Later that day, they uncovered a second body that was partially burnt. The second body, later confirmed to be Tylee's, was removed the following day to allow crews to dig up all of the remains.

Some family members were in attendance and wiped away tears as Hermosillo described the moments as J.J. and Tylee’s remains were discovered.

Hermosillo went into detail about the autopsy as well. Taking some pauses, he described the clothes J.J. was found in and said his haircut matched the last image taken of him in September 2019. He said J.J.'s mouth, head, wrists and ankles were wrapped with duct tape and a plastic bag was placed over his head, as well.

“I recognized that to be the same little boy that was on the table,” Hermosillo said, referring to photos he had seen of J.J. during the investigation and viewing the autopsy.

Friend recounts tie-in from J.J. welfare check

Gibb was the final witness to approach the stand Monday. She told the court about her friendship with the two — which she said began a few years ago — and a stay she had with Vallow and Daybell in mid-September. But the majority of the testimony focused on what happened on Nov. 26, 2019, after Vallow told police J.J. was in Arizona with Gibb, and then a 21-minute phone call with them on Dec. 8, 2019.

Gibb said she was at her boyfriend’s home in Pleasant Grove, Utah, when she received a phone call from Daybell the morning police conducted the welfare check. Daybell told her Rexburg police would soon call her and instructed her not to pick up, Gibb testified. She said she was “shocked."

"I did say, after the shock, I said 'J.J.'s not at Kay's house?' ... He said 'no,'" Gibb told the court. "I asked him if he was nervous and he said 'yes.'"

Gibb added she also received a call from Vallow about an hour or two later.

"(Vallow) was upbeat, cheery, acting like nothing was wrong. She told me the police had been there asking for J.J. and that she told police that I had J.J. and was at a movie called 'Frozen,'" Gibb said. "She asked me to just pick up my phone and take a random picture of kids running around ... and after me driving home from Utah to Arizona, that she would come and get him that week."

Vallow said Woodcock was "trying to kidnap" J.J. and that she was not telling anyone where J.J. was to protect him, Gibb testified.

Gibb continued, saying she didn’t respond to a call and a text from Rexburg police that day. Recalling that day many months later, Gibb said she didn’t respond because she was "very confused" as to what to do based on what she was told by Vallow and Daybell.

"I had a really bad feeling in my stomach and I felt very shooken up by it," Gibb told the court, adding that she had no idea what to do.
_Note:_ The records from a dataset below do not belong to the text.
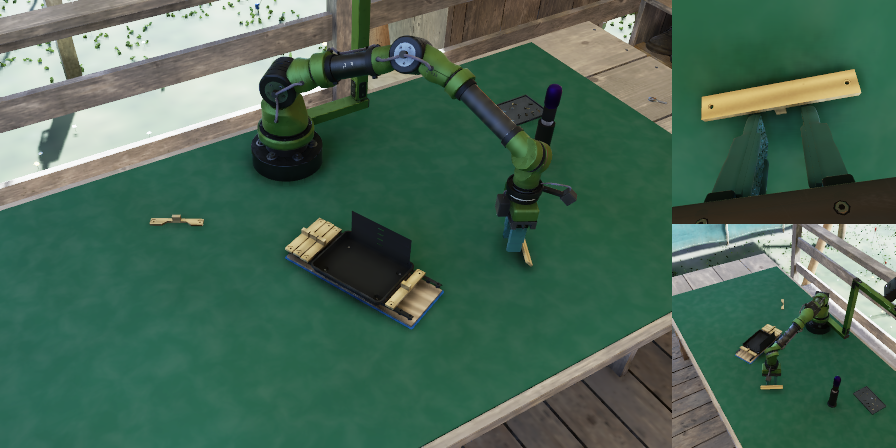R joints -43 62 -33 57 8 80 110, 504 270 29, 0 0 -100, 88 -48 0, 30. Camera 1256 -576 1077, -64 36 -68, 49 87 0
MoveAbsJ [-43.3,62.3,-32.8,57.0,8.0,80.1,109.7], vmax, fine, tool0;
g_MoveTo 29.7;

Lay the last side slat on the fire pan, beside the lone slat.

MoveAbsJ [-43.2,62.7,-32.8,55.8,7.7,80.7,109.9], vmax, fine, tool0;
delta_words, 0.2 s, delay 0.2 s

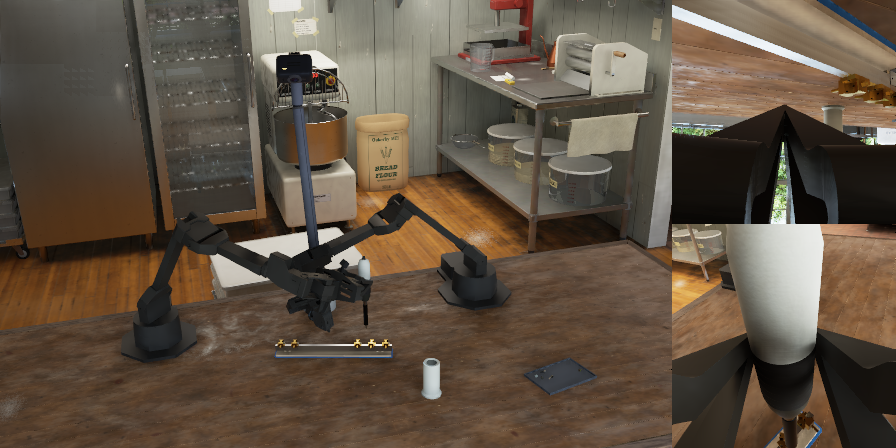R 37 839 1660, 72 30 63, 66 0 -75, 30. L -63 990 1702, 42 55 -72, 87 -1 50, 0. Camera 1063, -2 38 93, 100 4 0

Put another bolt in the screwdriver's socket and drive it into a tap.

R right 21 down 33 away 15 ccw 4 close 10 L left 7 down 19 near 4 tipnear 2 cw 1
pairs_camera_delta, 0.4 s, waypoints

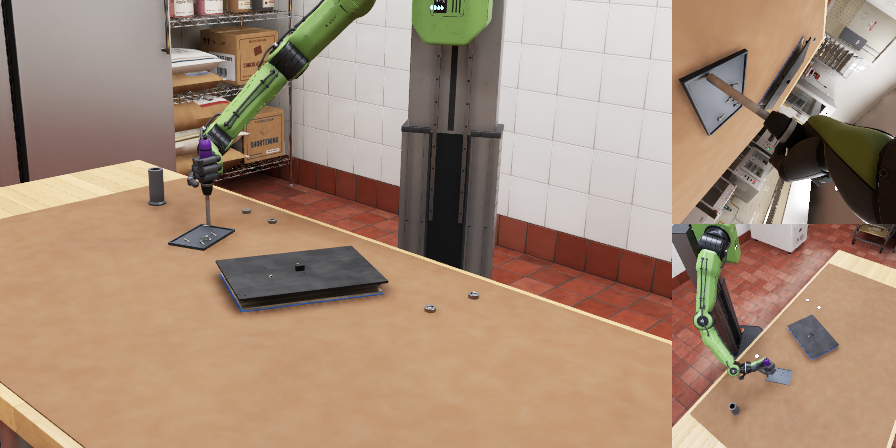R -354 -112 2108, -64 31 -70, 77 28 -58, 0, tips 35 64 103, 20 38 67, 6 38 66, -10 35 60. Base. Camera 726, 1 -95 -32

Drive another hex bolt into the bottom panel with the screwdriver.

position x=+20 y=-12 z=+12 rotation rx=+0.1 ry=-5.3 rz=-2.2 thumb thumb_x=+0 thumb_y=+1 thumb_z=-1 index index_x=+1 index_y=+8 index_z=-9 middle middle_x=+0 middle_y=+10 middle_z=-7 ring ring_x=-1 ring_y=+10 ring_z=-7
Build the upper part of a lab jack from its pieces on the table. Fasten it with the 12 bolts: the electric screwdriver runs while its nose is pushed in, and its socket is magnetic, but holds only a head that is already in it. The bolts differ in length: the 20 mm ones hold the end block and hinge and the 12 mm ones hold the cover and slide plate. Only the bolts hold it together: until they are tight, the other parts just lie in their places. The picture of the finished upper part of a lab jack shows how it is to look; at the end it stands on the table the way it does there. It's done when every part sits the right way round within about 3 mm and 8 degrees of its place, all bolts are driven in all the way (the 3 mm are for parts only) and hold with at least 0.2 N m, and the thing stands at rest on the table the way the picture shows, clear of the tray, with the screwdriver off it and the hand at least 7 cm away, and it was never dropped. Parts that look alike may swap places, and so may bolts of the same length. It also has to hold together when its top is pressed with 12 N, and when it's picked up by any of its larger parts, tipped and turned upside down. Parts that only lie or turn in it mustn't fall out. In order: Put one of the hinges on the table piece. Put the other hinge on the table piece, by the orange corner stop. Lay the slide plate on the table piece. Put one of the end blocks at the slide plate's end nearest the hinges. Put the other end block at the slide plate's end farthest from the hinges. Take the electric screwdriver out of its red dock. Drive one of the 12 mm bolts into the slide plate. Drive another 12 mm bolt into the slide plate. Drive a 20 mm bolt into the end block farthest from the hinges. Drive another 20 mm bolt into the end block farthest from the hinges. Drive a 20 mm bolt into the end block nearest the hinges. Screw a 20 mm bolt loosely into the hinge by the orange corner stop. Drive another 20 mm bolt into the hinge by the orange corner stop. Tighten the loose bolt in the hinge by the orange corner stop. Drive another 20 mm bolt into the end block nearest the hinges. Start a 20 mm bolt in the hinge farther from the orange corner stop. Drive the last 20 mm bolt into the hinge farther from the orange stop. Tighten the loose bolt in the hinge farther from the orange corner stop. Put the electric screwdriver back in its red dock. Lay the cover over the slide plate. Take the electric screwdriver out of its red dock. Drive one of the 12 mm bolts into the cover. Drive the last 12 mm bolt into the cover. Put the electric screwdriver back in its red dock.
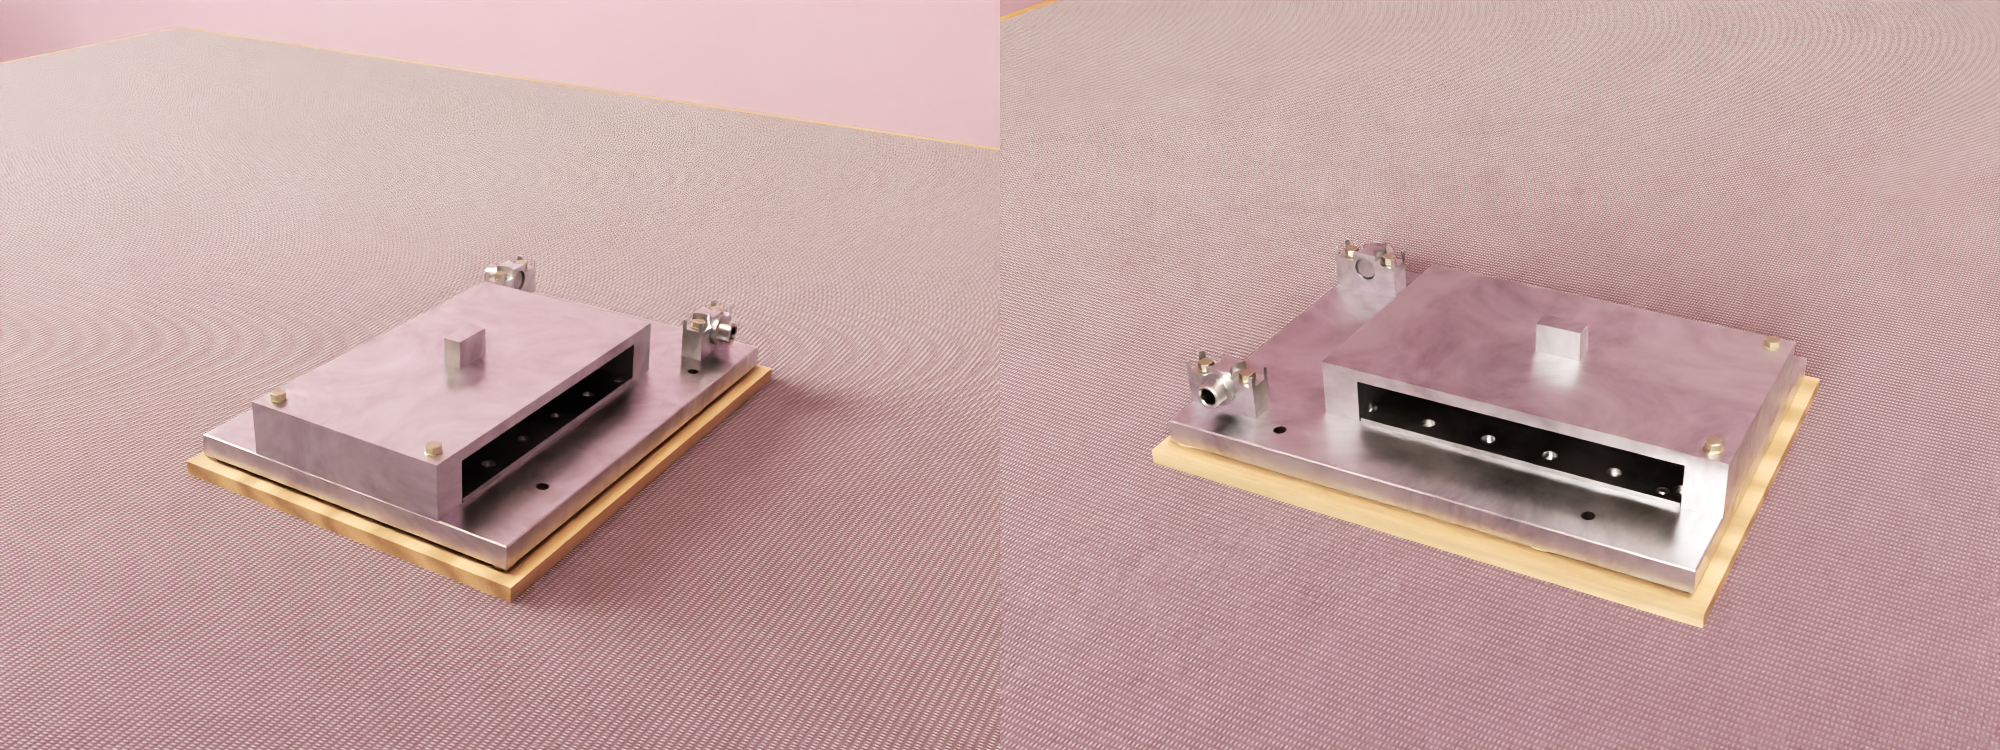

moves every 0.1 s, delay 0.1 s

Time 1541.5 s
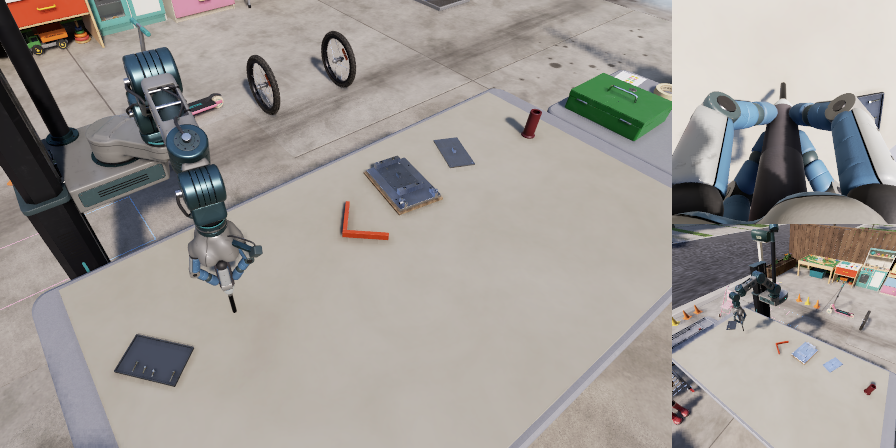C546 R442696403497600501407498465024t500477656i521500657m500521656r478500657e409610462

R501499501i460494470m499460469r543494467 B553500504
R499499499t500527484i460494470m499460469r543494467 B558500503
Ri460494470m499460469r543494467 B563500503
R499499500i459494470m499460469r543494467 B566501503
Instead, she responded to a Gilbert, Arizona, police officer later that day. She told the officer J.J. was with her but she had returned him to Vallow. When asked why she lied about having J.J. at any point that day, Gibb said she hoped her response would deflect the attention back on Vallow.
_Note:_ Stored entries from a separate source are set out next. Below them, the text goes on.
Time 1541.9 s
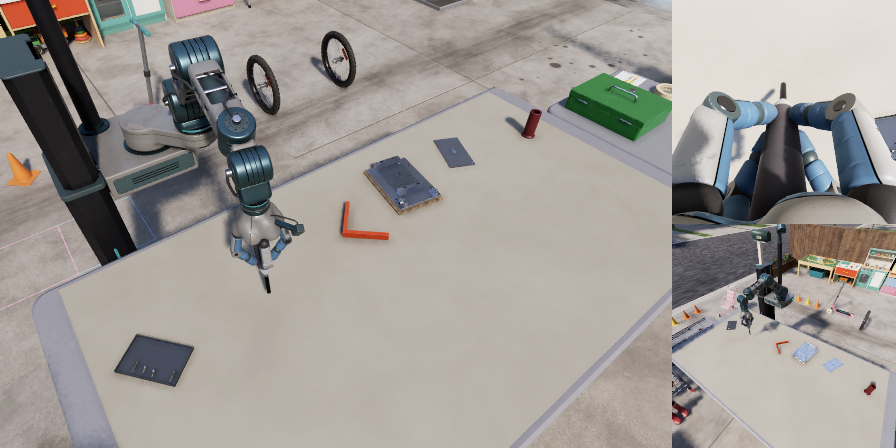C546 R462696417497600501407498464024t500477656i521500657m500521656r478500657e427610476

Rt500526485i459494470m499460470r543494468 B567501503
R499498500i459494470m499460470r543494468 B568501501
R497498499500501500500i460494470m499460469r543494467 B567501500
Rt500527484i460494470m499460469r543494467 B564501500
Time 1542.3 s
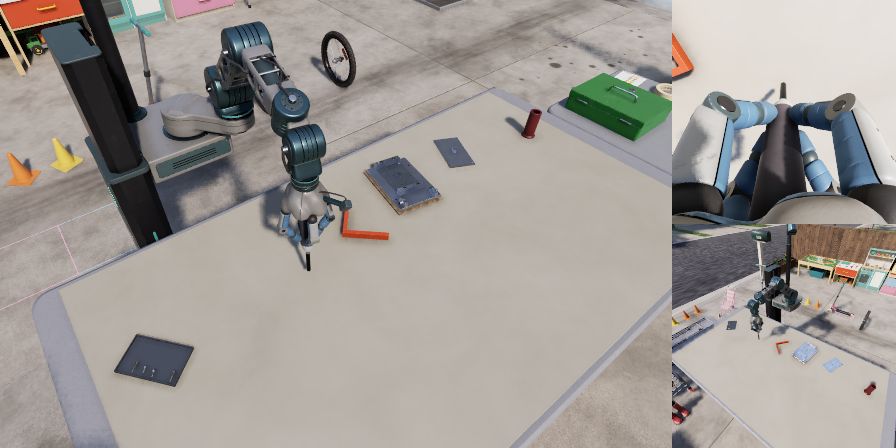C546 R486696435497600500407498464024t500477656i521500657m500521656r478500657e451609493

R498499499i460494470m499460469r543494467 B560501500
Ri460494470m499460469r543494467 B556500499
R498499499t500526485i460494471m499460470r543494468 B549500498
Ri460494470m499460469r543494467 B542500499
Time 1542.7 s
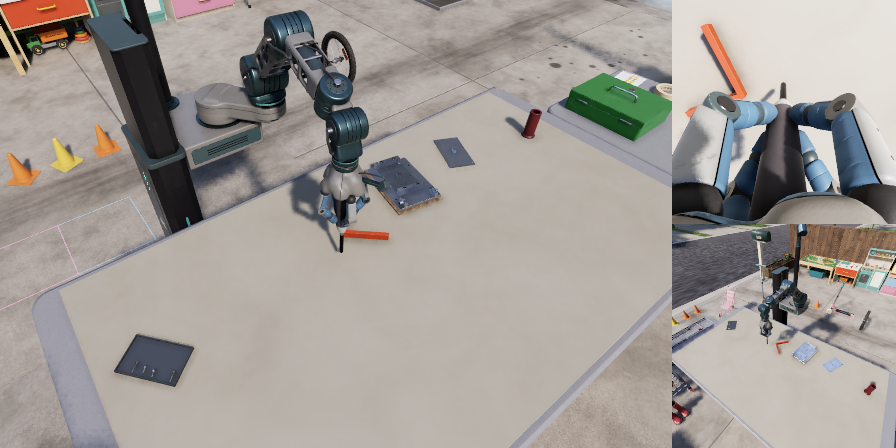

Gibb later confronted Vallow and Daybell in a phone call. She reached out to the Arizona officer again a little more than a week later with audio of the conversation she recorded with them. The recording was played during Monday's hearing.

During the call, Vallow and Daybell insisted they were trying to keep J.J., Gibb and everyone else protected by not speaking with police. They told Gibb that they said J.J. was with her so nobody would know "where he really was." Vallow told Gibb it was because her family was "working against her" at that point and was afraid Woodcock would be awarded custody of J.J.
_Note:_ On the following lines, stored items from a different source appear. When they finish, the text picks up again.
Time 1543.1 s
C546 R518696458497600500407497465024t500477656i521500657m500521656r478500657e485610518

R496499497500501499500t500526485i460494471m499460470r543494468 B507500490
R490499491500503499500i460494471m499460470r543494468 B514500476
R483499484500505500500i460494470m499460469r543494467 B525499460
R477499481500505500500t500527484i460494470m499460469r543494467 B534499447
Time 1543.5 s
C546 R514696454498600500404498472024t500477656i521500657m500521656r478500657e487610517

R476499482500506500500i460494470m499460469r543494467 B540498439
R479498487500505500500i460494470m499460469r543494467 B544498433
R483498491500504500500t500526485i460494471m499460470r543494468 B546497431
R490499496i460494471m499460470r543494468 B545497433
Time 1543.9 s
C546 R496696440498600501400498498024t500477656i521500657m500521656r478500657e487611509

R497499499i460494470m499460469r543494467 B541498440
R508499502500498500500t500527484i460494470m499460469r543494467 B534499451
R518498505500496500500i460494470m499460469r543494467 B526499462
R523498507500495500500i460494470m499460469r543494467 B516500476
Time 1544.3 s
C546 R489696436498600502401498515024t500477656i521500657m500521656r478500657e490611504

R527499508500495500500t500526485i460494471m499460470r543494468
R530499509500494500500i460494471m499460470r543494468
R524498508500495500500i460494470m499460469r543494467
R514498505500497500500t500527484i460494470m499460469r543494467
"I'm just not telling anybody so nobody has to say where he is or get questioned where he is, so I can keep him as safe as possible," Vallow said, in the recording.

The conversation sours from there. At one point, Vallow asks if Gibb is recording the conversation for the police. The audio abruptly ends after about 21 minutes from either Vallow hanging up or the call dropping.

Prior said he had many questions he would like to ask Gibb but the Daybell defense requested the court to postpone their cross-examination until Tuesday morning due to time constraints, which a judge granted. The two sides are expected to resume the preliminary hearing at 9 a.m. Tuesday.